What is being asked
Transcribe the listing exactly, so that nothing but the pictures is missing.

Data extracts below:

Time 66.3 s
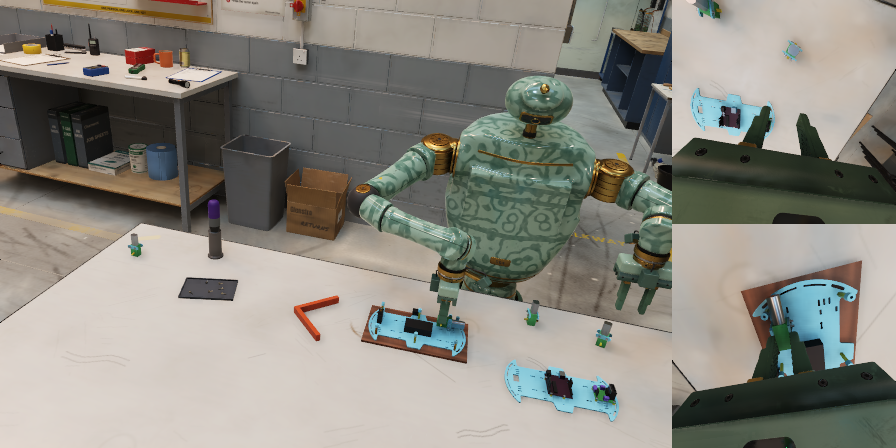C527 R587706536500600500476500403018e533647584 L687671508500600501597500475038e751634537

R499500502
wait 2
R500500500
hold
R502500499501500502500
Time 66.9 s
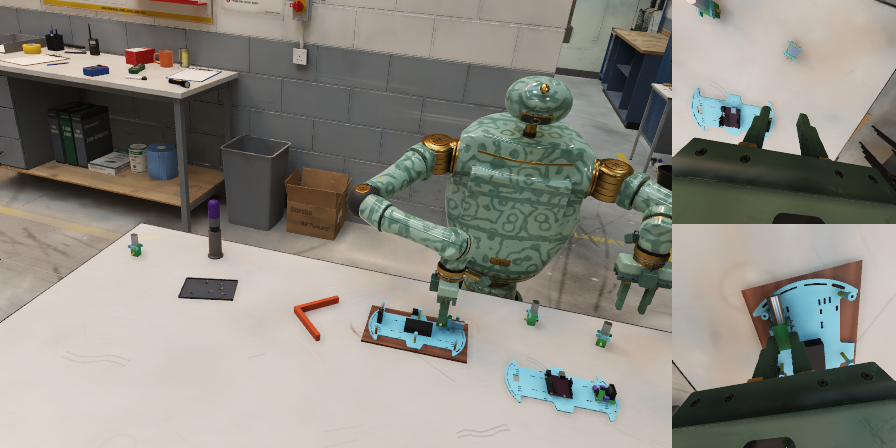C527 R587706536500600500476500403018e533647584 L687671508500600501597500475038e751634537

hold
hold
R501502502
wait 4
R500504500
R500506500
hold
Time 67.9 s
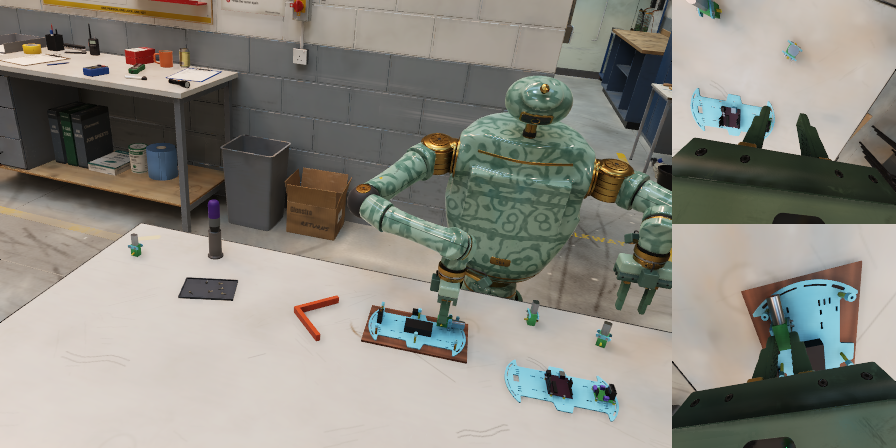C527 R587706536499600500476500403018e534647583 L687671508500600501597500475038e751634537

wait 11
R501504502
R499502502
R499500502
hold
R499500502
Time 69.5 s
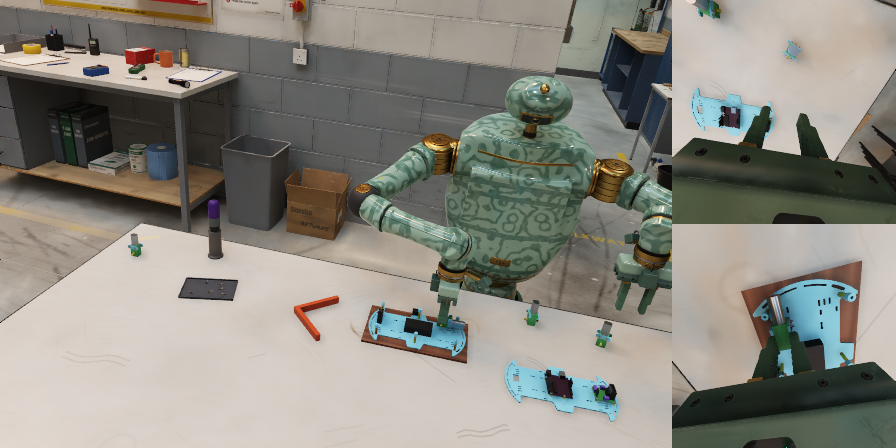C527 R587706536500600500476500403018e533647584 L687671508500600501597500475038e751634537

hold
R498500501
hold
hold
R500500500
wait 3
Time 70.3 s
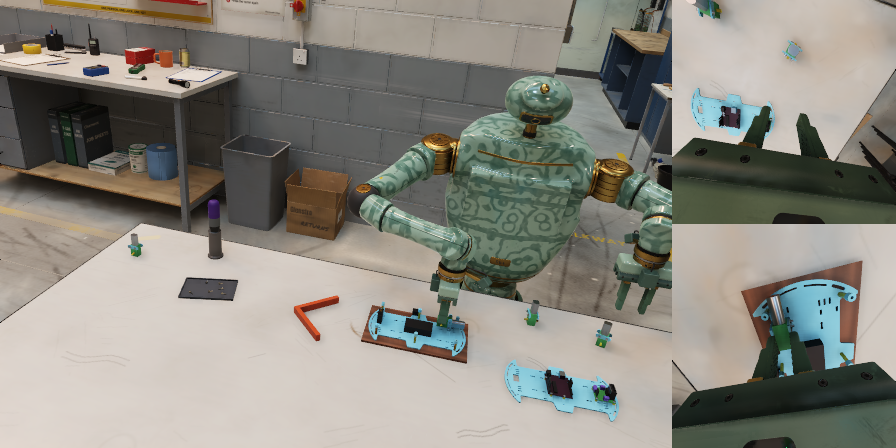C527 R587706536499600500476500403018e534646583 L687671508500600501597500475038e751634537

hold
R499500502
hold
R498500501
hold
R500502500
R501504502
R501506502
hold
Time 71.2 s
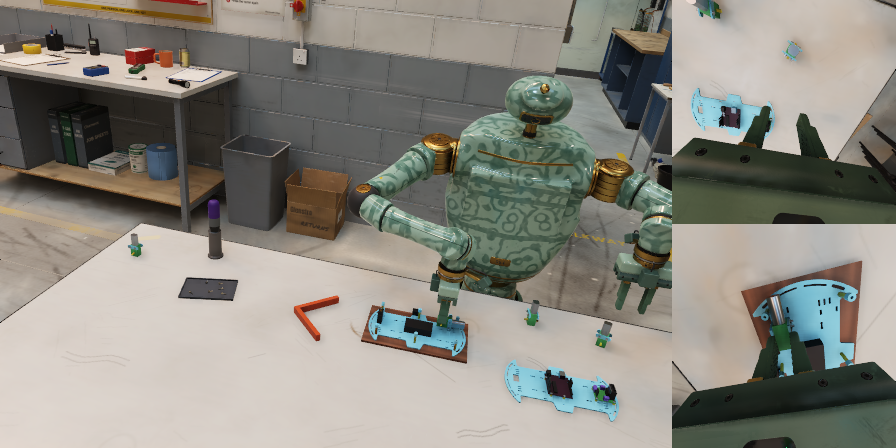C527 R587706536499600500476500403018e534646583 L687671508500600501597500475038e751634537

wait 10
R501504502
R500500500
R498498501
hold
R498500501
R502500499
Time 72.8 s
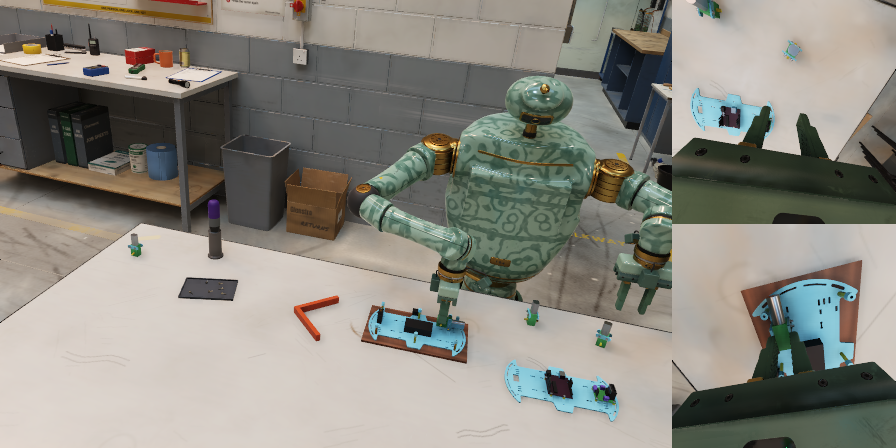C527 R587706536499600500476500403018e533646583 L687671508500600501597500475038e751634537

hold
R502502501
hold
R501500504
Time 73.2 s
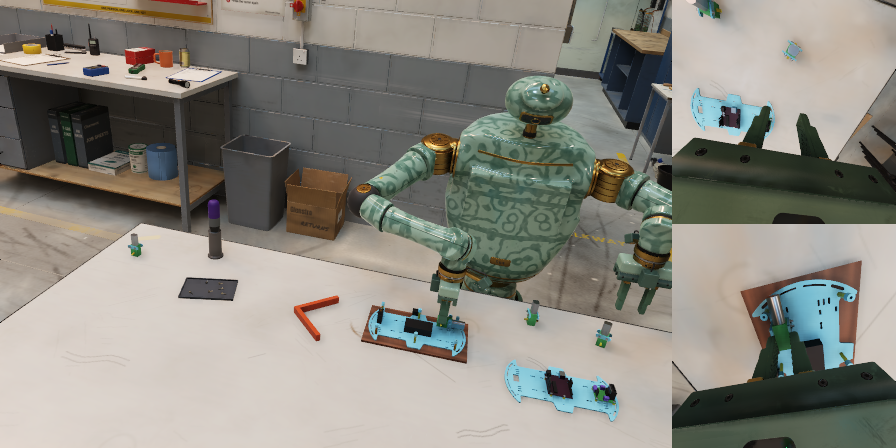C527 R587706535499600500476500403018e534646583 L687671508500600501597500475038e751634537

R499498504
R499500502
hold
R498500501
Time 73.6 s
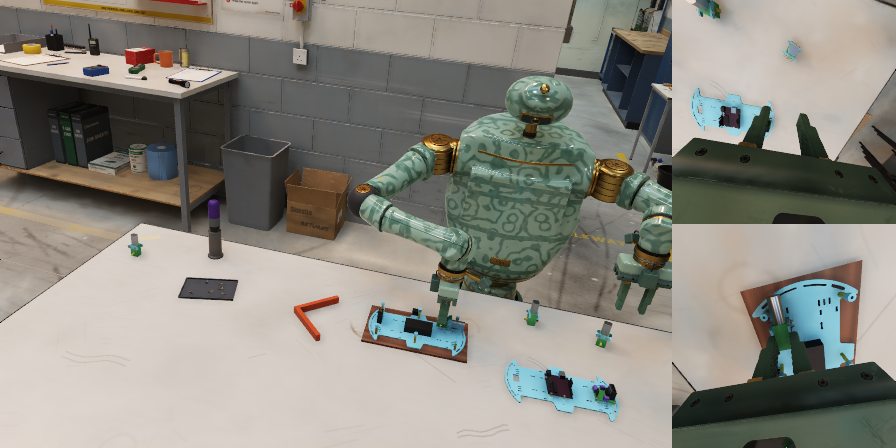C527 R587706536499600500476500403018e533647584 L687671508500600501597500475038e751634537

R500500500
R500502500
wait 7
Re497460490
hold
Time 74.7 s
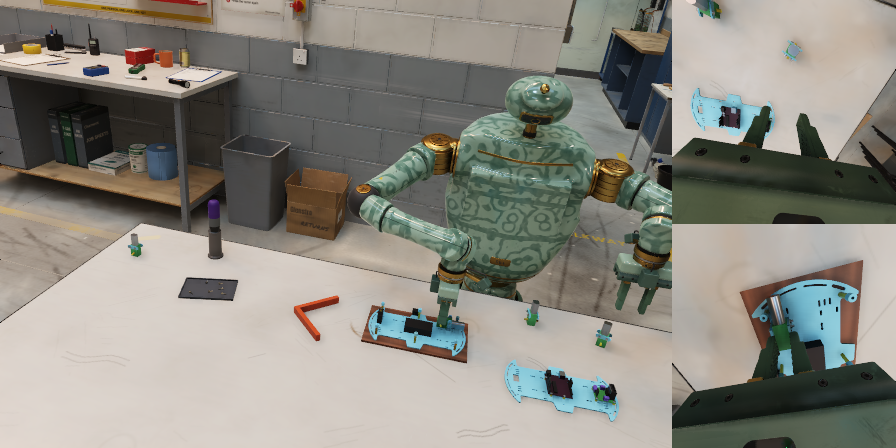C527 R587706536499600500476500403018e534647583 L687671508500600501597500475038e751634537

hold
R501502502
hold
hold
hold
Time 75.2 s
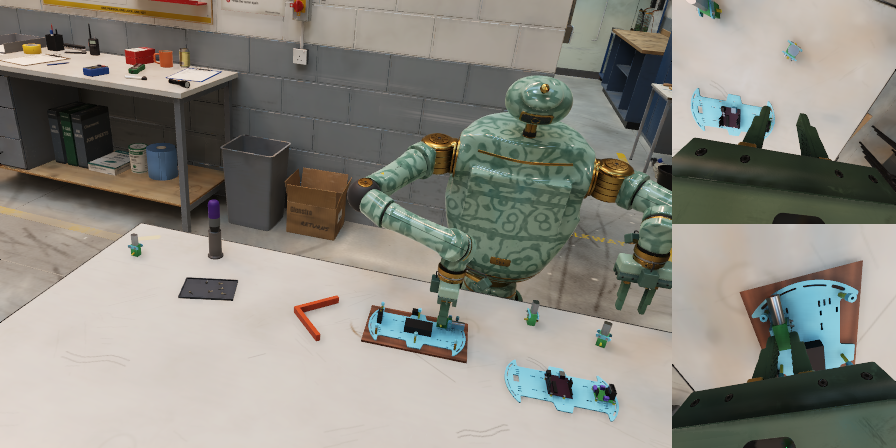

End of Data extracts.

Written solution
Time 66.3 s
C527 R587706536500600500476500403018e533647584 L687671508500600501597500475038e751634537

R499500502
wait 2
R500500500
hold
R502500499501500502500
Time 66.9 s
C527 R587706536500600500476500403018e533647584 L687671508500600501597500475038e751634537

hold
hold
R501502502
wait 4
R500504500
R500506500
hold
Time 67.9 s
C527 R587706536499600500476500403018e534647583 L687671508500600501597500475038e751634537

wait 11
R501504502
R499502502
R499500502
hold
R499500502
Time 69.5 s
C527 R587706536500600500476500403018e533647584 L687671508500600501597500475038e751634537

hold
R498500501
hold
hold
R500500500
wait 3
Time 70.3 s
C527 R587706536499600500476500403018e534646583 L687671508500600501597500475038e751634537

hold
R499500502
hold
R498500501
hold
R500502500
R501504502
R501506502
hold
Time 71.2 s
C527 R587706536499600500476500403018e534646583 L687671508500600501597500475038e751634537

wait 10
R501504502
R500500500
R498498501
hold
R498500501
R502500499
Time 72.8 s
C527 R587706536499600500476500403018e533646583 L687671508500600501597500475038e751634537

hold
R502502501
hold
R501500504
Time 73.2 s
C527 R587706535499600500476500403018e534646583 L687671508500600501597500475038e751634537

R499498504
R499500502
hold
R498500501
Time 73.6 s
C527 R587706536499600500476500403018e533647584 L687671508500600501597500475038e751634537

R500500500
R500502500
wait 7
Re497460490
hold
Time 74.7 s
C527 R587706536499600500476500403018e534647583 L687671508500600501597500475038e751634537

hold
R501502502
hold
hold
hold
Time 75.2 s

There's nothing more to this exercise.